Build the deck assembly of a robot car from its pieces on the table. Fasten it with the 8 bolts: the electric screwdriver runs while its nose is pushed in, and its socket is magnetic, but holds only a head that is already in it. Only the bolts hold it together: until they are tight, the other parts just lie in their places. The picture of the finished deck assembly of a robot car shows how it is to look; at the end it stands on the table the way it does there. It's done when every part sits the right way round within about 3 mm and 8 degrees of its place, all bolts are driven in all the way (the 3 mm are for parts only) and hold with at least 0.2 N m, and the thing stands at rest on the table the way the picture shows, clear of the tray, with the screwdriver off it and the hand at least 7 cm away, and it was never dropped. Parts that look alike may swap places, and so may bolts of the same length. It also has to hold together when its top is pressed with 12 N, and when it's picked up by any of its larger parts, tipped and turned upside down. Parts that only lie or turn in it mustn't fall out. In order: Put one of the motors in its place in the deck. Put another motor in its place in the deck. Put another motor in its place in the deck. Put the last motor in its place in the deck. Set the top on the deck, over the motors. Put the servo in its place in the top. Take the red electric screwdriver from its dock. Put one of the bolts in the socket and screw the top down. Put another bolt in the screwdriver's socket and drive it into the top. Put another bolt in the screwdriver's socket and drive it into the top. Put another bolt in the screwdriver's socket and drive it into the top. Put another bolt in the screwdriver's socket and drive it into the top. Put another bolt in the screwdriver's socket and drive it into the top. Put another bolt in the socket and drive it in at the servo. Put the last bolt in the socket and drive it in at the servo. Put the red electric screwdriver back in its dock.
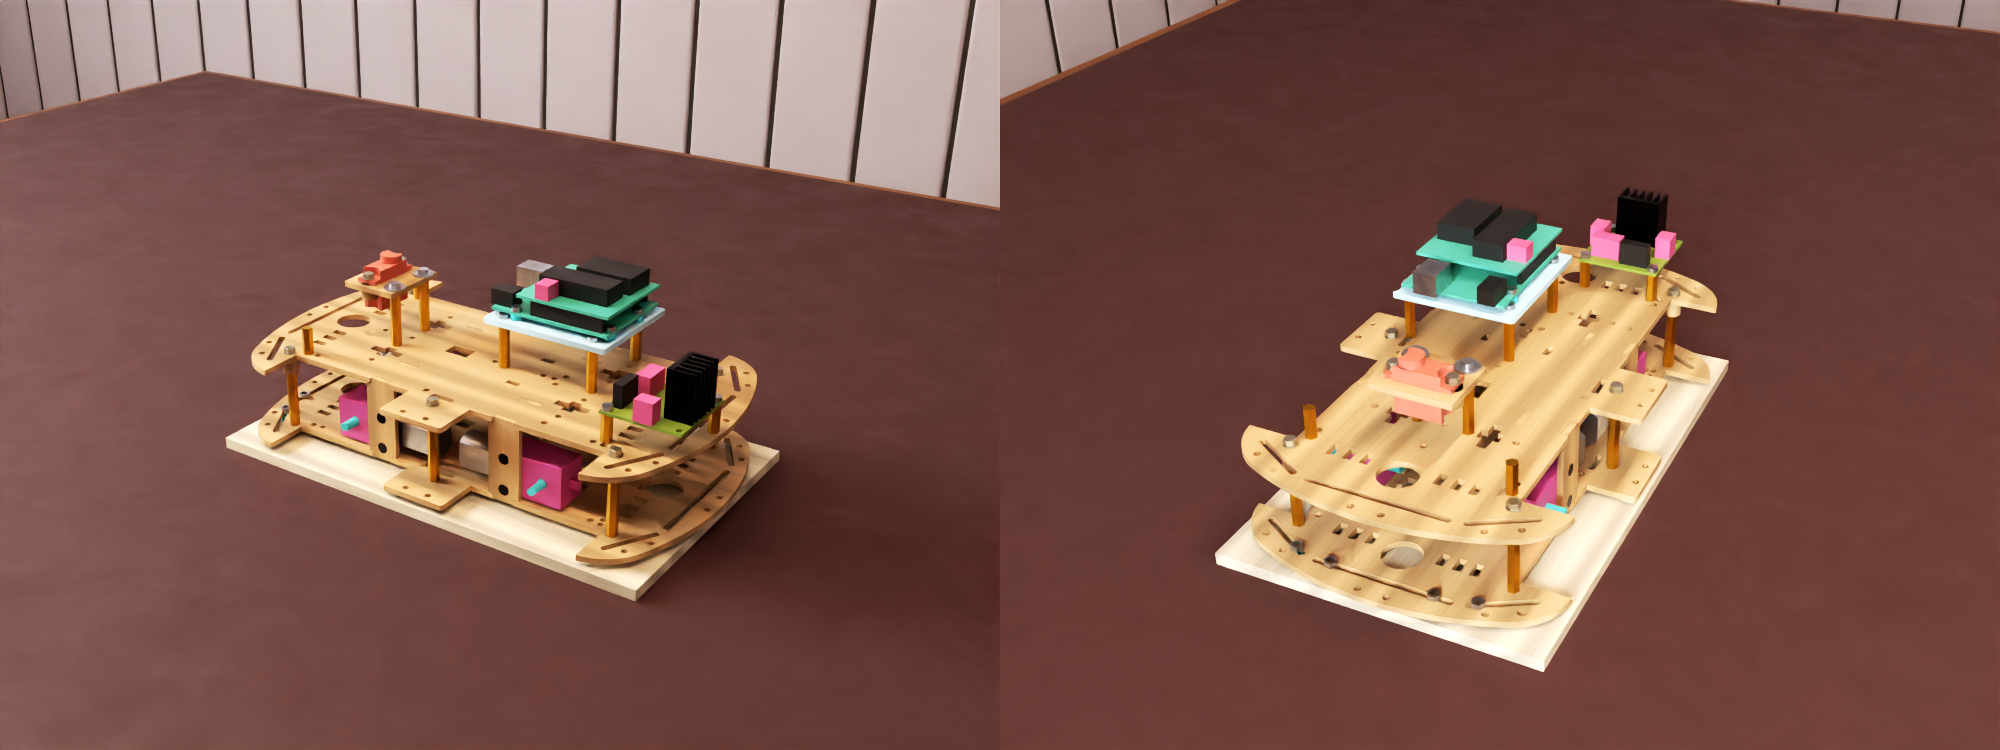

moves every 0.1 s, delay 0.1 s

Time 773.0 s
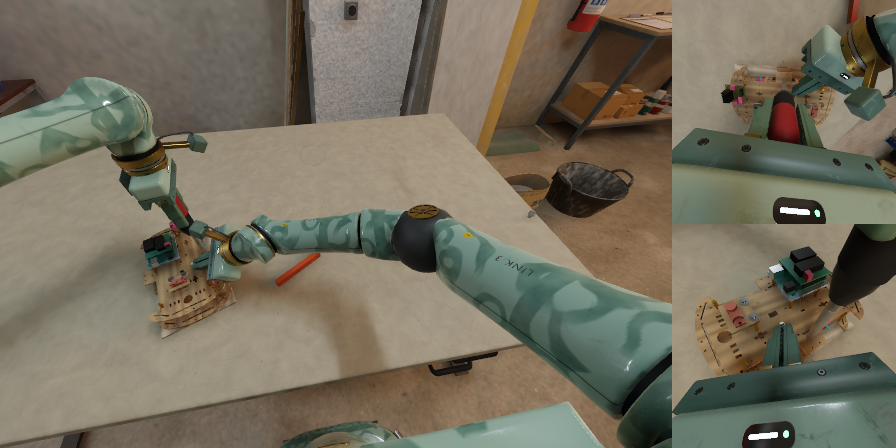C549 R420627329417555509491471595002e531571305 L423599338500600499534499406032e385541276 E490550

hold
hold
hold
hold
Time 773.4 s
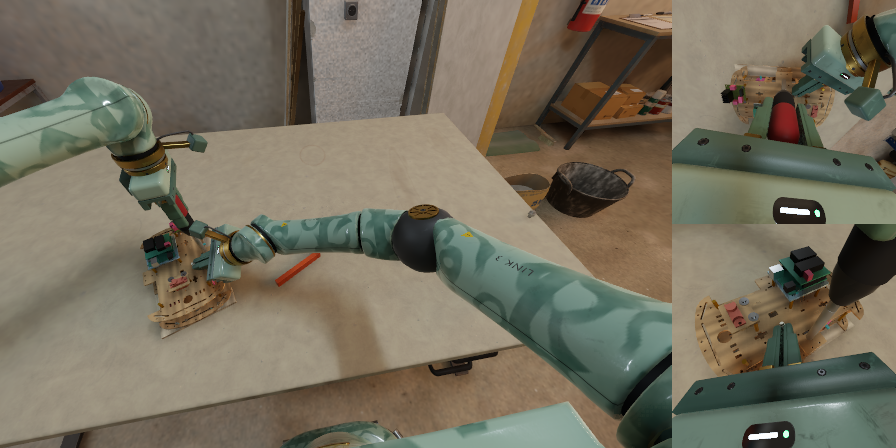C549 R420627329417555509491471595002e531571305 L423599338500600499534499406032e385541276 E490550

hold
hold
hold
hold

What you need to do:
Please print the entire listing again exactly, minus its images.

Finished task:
Build the deck assembly of a robot car from its pieces on the table. Fasten it with the 8 bolts: the electric screwdriver runs while its nose is pushed in, and its socket is magnetic, but holds only a head that is already in it. Only the bolts hold it together: until they are tight, the other parts just lie in their places. The picture of the finished deck assembly of a robot car shows how it is to look; at the end it stands on the table the way it does there. It's done when every part sits the right way round within about 3 mm and 8 degrees of its place, all bolts are driven in all the way (the 3 mm are for parts only) and hold with at least 0.2 N m, and the thing stands at rest on the table the way the picture shows, clear of the tray, with the screwdriver off it and the hand at least 7 cm away, and it was never dropped. Parts that look alike may swap places, and so may bolts of the same length. It also has to hold together when its top is pressed with 12 N, and when it's picked up by any of its larger parts, tipped and turned upside down. Parts that only lie or turn in it mustn't fall out. In order: Put one of the motors in its place in the deck. Put another motor in its place in the deck. Put another motor in its place in the deck. Put the last motor in its place in the deck. Set the top on the deck, over the motors. Put the servo in its place in the top. Take the red electric screwdriver from its dock. Put one of the bolts in the socket and screw the top down. Put another bolt in the screwdriver's socket and drive it into the top. Put another bolt in the screwdriver's socket and drive it into the top. Put another bolt in the screwdriver's socket and drive it into the top. Put another bolt in the screwdriver's socket and drive it into the top. Put another bolt in the screwdriver's socket and drive it into the top. Put another bolt in the socket and drive it in at the servo. Put the last bolt in the socket and drive it in at the servo. Put the red electric screwdriver back in its dock.

moves every 0.1 s, delay 0.1 s

Time 773.0 s
C549 R420627329417555509491471595002e531571305 L423599338500600499534499406032e385541276 E490550

hold
hold
hold
hold
Time 773.4 s
C549 R420627329417555509491471595002e531571305 L423599338500600499534499406032e385541276 E490550

hold
hold
hold
hold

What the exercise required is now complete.